Hasso Plattner Touts Highly Parallel Computing and Column-Oriented Databases
Hasso Plattner, co-founder of SAP, explained at the Sapphire keynote last week that:
any business query in a company the size of SAP [should] be returned and presented in an industry standard format, such as Microsoft Excel in less than a second.
Plattner suggests that by using a combination of in-memory databases, multi-core and vertical storage, this could be possible. According to him:
column databases have considerable advantages over conventional storage methods:
- No redundant data, so less data administration
- No redundant software codes, so easier upgrades
- Data feeds directly into algorithms
- Greater flexibility
- Easy to add new fields in the customer database
- Column databases have no free or blank cells, bringing data content down to a twentieth of its original size, compared with conventional storage formats.
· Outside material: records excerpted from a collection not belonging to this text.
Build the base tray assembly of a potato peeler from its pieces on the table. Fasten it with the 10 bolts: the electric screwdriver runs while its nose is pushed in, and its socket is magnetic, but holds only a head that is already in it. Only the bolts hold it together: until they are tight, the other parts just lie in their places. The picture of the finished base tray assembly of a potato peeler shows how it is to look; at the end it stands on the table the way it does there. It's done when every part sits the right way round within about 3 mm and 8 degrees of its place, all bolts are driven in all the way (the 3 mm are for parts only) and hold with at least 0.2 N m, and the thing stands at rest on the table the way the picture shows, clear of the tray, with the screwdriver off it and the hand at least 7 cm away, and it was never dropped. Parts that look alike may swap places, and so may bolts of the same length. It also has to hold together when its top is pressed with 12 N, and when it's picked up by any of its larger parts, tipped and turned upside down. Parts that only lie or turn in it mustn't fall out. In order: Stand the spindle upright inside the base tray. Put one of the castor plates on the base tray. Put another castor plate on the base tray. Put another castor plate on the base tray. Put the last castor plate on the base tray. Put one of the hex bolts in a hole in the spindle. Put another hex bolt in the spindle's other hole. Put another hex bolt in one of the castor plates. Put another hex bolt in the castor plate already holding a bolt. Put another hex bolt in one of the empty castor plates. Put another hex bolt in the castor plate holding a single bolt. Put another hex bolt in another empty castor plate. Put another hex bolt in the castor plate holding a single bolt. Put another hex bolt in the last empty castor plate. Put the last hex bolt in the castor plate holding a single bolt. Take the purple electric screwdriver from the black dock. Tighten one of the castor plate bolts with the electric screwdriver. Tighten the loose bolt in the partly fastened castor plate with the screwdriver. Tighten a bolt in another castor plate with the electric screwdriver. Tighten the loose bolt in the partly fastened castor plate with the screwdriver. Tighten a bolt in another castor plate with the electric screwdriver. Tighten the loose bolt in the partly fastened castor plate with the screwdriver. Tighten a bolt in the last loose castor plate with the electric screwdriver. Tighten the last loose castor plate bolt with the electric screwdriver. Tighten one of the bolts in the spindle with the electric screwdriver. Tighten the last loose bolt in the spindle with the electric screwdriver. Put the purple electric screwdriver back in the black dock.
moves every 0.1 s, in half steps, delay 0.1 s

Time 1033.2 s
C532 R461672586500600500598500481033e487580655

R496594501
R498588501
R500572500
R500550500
Column-oriented databases are not new, as a matter of fact, they have been around for 15 years or so:
- Column databases store data based on a per-column basis, as opposed to on a per-row basis
- Because similar data is close together, column databases minimize disk read time for many types of queries (e.g. data warehouse queries)
- Google's BigTable is a column-oriented database which powers many Google applications (e.g. Google Maps and Google Reader)
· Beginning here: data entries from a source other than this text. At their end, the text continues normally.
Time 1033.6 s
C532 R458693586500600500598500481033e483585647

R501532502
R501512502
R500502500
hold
Columnar storage is much faster than records-based storage, according to Plattner, since it allows for 10 times more compression and because database updates will be done as insert-only operations, i.e., simply adding fields to strings.
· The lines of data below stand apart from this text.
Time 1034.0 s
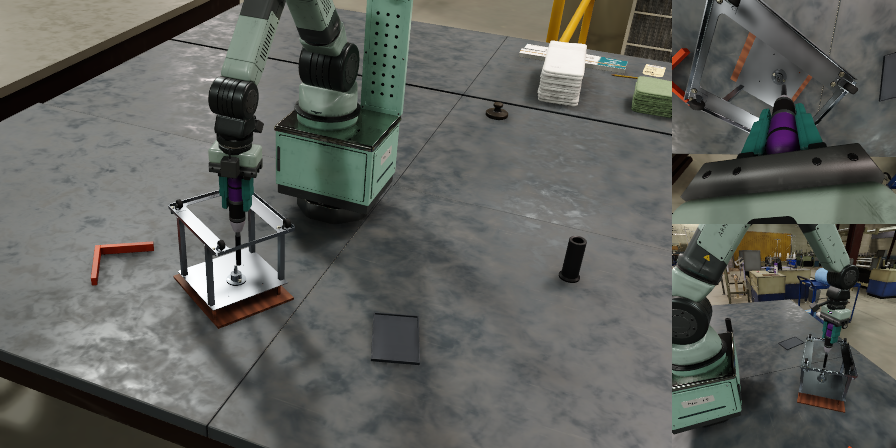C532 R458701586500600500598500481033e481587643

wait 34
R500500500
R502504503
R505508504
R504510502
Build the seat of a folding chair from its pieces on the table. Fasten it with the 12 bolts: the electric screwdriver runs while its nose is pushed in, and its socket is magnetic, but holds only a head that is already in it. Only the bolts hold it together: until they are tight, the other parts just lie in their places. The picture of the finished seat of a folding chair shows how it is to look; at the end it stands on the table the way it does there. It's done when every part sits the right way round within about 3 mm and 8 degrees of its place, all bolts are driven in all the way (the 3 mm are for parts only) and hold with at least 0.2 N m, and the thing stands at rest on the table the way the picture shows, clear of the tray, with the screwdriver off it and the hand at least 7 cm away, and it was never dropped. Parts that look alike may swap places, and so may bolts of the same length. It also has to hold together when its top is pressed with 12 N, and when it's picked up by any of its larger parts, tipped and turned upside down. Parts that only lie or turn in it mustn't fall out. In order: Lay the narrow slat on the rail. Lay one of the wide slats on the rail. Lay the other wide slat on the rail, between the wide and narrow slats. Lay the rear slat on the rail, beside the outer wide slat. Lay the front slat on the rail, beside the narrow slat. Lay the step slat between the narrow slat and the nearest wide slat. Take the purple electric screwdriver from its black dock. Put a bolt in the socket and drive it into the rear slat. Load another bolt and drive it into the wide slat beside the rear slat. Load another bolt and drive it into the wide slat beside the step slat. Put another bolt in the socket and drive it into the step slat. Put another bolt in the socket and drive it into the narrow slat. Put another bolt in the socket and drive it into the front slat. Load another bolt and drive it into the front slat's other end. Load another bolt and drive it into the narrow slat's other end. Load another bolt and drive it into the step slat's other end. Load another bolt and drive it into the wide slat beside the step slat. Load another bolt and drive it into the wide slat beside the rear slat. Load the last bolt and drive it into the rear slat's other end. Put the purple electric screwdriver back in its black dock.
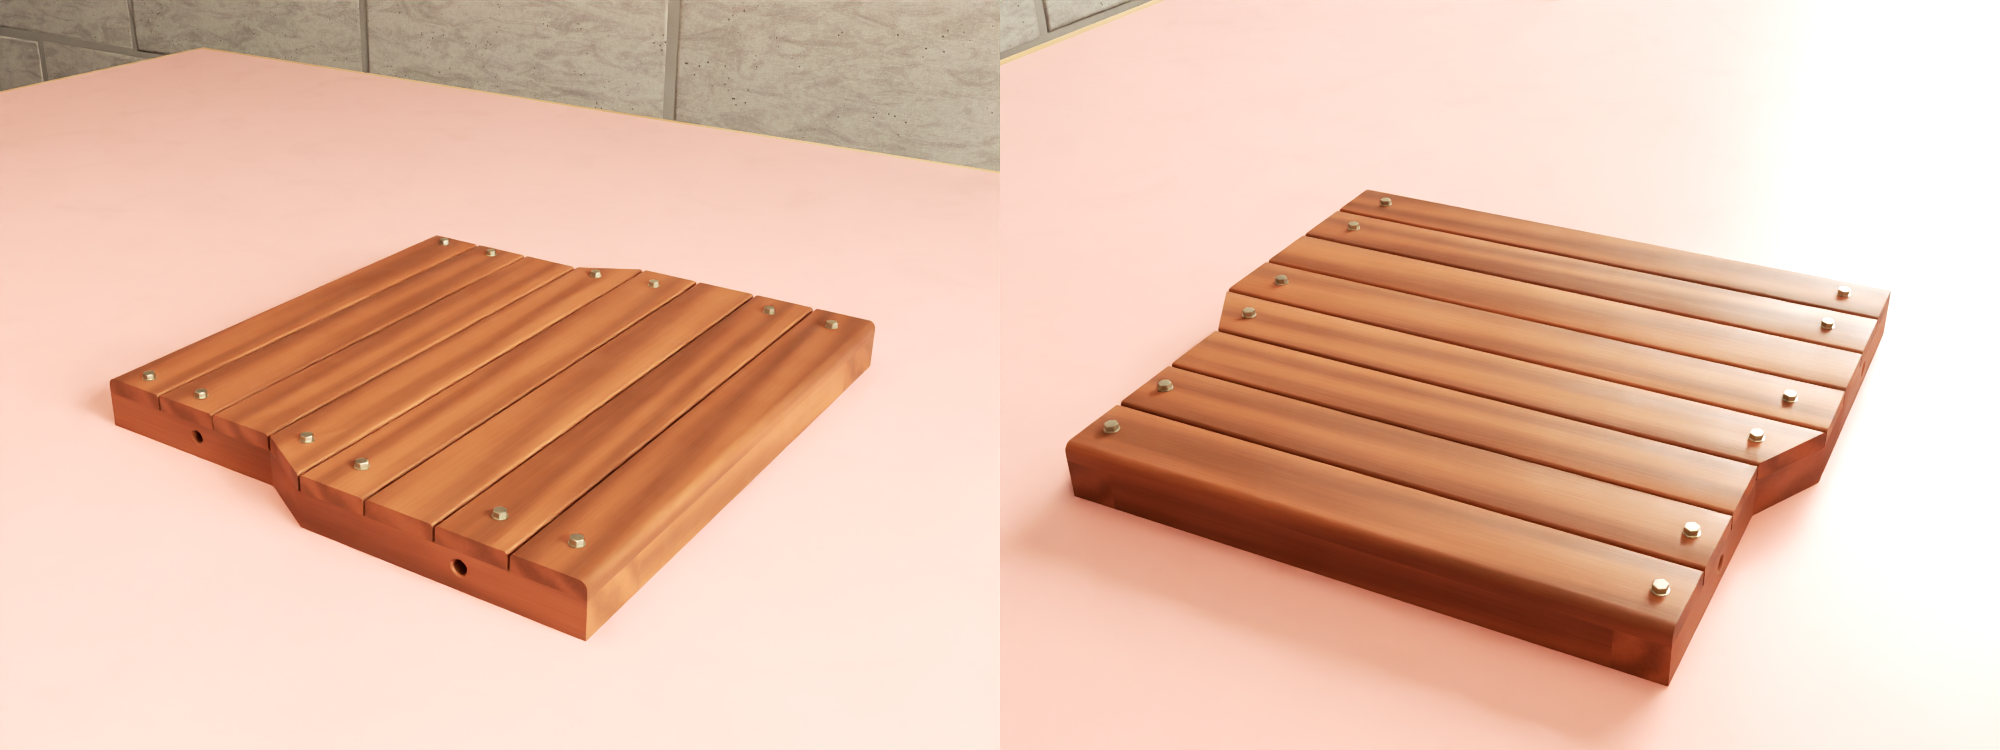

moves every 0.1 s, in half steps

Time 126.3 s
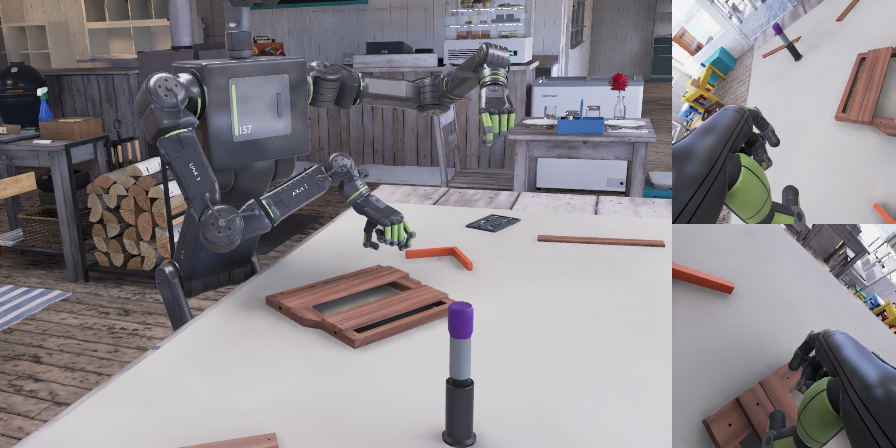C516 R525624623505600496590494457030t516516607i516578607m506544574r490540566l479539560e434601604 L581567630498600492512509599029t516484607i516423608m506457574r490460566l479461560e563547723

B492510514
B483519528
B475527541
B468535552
We will soon have, on one board, eight CPUs, and each of those CPUs will have 16 cores," he predicted. "This will mean 128 computing units on one board, called a blade. Today a blade can hold 144 GB of memory and costs about $6,300. Now, if you take 100 blades, you'll have 12,800 computing units for less than $1 million. That is not much money, relatively speaking, for all that computing power
These technologies seem to be ideal for Cloud Computing. Will this kind of power and performance drive Cloud Computing adoption and accelerate the conversion of large packaged applications to a multi-tenant pay-per-use model? What's your take on it?